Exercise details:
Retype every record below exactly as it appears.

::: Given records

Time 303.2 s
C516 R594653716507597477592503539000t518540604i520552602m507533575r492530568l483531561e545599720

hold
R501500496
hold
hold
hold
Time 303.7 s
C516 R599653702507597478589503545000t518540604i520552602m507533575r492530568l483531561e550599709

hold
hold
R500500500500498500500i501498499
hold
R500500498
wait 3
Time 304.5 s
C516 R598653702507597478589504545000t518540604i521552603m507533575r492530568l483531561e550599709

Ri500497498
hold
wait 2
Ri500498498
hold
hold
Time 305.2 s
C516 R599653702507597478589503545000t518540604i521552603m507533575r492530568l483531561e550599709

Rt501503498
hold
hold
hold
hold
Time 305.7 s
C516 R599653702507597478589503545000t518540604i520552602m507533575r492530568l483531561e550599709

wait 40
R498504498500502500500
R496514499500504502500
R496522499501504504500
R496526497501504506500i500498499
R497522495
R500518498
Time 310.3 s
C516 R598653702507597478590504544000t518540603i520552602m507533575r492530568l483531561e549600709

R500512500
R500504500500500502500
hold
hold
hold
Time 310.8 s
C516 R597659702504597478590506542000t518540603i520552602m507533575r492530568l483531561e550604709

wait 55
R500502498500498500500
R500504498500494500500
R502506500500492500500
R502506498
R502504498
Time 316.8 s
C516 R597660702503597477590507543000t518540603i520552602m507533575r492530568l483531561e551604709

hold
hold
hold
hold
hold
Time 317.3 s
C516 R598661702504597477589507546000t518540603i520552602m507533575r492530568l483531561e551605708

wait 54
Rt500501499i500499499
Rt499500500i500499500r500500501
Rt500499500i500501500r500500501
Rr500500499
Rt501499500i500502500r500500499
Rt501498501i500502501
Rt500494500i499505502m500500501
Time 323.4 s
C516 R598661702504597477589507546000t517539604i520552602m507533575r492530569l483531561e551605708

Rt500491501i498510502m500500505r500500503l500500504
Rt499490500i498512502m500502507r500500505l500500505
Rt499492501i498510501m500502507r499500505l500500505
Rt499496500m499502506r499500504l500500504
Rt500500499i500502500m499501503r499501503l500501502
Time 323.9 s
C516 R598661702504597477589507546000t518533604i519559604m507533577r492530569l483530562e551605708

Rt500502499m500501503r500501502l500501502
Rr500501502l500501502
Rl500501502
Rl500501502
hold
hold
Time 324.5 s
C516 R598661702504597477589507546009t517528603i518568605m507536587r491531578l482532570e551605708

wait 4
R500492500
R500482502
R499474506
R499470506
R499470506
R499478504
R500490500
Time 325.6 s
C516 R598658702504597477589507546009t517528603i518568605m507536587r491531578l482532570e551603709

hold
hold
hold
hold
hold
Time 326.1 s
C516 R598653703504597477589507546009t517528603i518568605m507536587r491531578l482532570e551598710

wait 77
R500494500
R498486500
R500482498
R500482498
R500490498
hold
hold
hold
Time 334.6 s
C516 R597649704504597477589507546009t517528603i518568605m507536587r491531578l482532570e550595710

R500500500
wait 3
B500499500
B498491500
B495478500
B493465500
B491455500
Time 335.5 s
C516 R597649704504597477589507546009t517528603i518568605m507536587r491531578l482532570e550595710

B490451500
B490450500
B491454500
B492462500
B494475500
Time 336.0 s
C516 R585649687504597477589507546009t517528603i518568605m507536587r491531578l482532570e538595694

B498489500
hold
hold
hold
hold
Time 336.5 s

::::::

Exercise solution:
Time 303.2 s
C516 R594653716507597477592503539000t518540604i520552602m507533575r492530568l483531561e545599720

hold
R501500496
hold
hold
hold
Time 303.7 s
C516 R599653702507597478589503545000t518540604i520552602m507533575r492530568l483531561e550599709

hold
hold
R500500500500498500500i501498499
hold
R500500498
wait 3
Time 304.5 s
C516 R598653702507597478589504545000t518540604i521552603m507533575r492530568l483531561e550599709

Ri500497498
hold
wait 2
Ri500498498
hold
hold
Time 305.2 s
C516 R599653702507597478589503545000t518540604i521552603m507533575r492530568l483531561e550599709

Rt501503498
hold
hold
hold
hold
Time 305.7 s
C516 R599653702507597478589503545000t518540604i520552602m507533575r492530568l483531561e550599709

wait 40
R498504498500502500500
R496514499500504502500
R496522499501504504500
R496526497501504506500i500498499
R497522495
R500518498
Time 310.3 s
C516 R598653702507597478590504544000t518540603i520552602m507533575r492530568l483531561e549600709

R500512500
R500504500500500502500
hold
hold
hold
Time 310.8 s
C516 R597659702504597478590506542000t518540603i520552602m507533575r492530568l483531561e550604709

wait 55
R500502498500498500500
R500504498500494500500
R502506500500492500500
R502506498
R502504498
Time 316.8 s
C516 R597660702503597477590507543000t518540603i520552602m507533575r492530568l483531561e551604709

hold
hold
hold
hold
hold
Time 317.3 s
C516 R598661702504597477589507546000t518540603i520552602m507533575r492530568l483531561e551605708

wait 54
Rt500501499i500499499
Rt499500500i500499500r500500501
Rt500499500i500501500r500500501
Rr500500499
Rt501499500i500502500r500500499
Rt501498501i500502501
Rt500494500i499505502m500500501
Time 323.4 s
C516 R598661702504597477589507546000t517539604i520552602m507533575r492530569l483531561e551605708

Rt500491501i498510502m500500505r500500503l500500504
Rt499490500i498512502m500502507r500500505l500500505
Rt499492501i498510501m500502507r499500505l500500505
Rt499496500m499502506r499500504l500500504
Rt500500499i500502500m499501503r499501503l500501502
Time 323.9 s
C516 R598661702504597477589507546000t518533604i519559604m507533577r492530569l483530562e551605708

Rt500502499m500501503r500501502l500501502
Rr500501502l500501502
Rl500501502
Rl500501502
hold
hold
Time 324.5 s
C516 R598661702504597477589507546009t517528603i518568605m507536587r491531578l482532570e551605708

wait 4
R500492500
R500482502
R499474506
R499470506
R499470506
R499478504
R500490500
Time 325.6 s
C516 R598658702504597477589507546009t517528603i518568605m507536587r491531578l482532570e551603709

hold
hold
hold
hold
hold
Time 326.1 s
C516 R598653703504597477589507546009t517528603i518568605m507536587r491531578l482532570e551598710

wait 77
R500494500
R498486500
R500482498
R500482498
R500490498
hold
hold
hold
Time 334.6 s
C516 R597649704504597477589507546009t517528603i518568605m507536587r491531578l482532570e550595710

R500500500
wait 3
B500499500
B498491500
B495478500
B493465500
B491455500
Time 335.5 s
C516 R597649704504597477589507546009t517528603i518568605m507536587r491531578l482532570e550595710

B490451500
B490450500
B491454500
B492462500
B494475500
Time 336.0 s
C516 R585649687504597477589507546009t517528603i518568605m507536587r491531578l482532570e538595694

B498489500
hold
hold
hold
hold
Time 336.5 s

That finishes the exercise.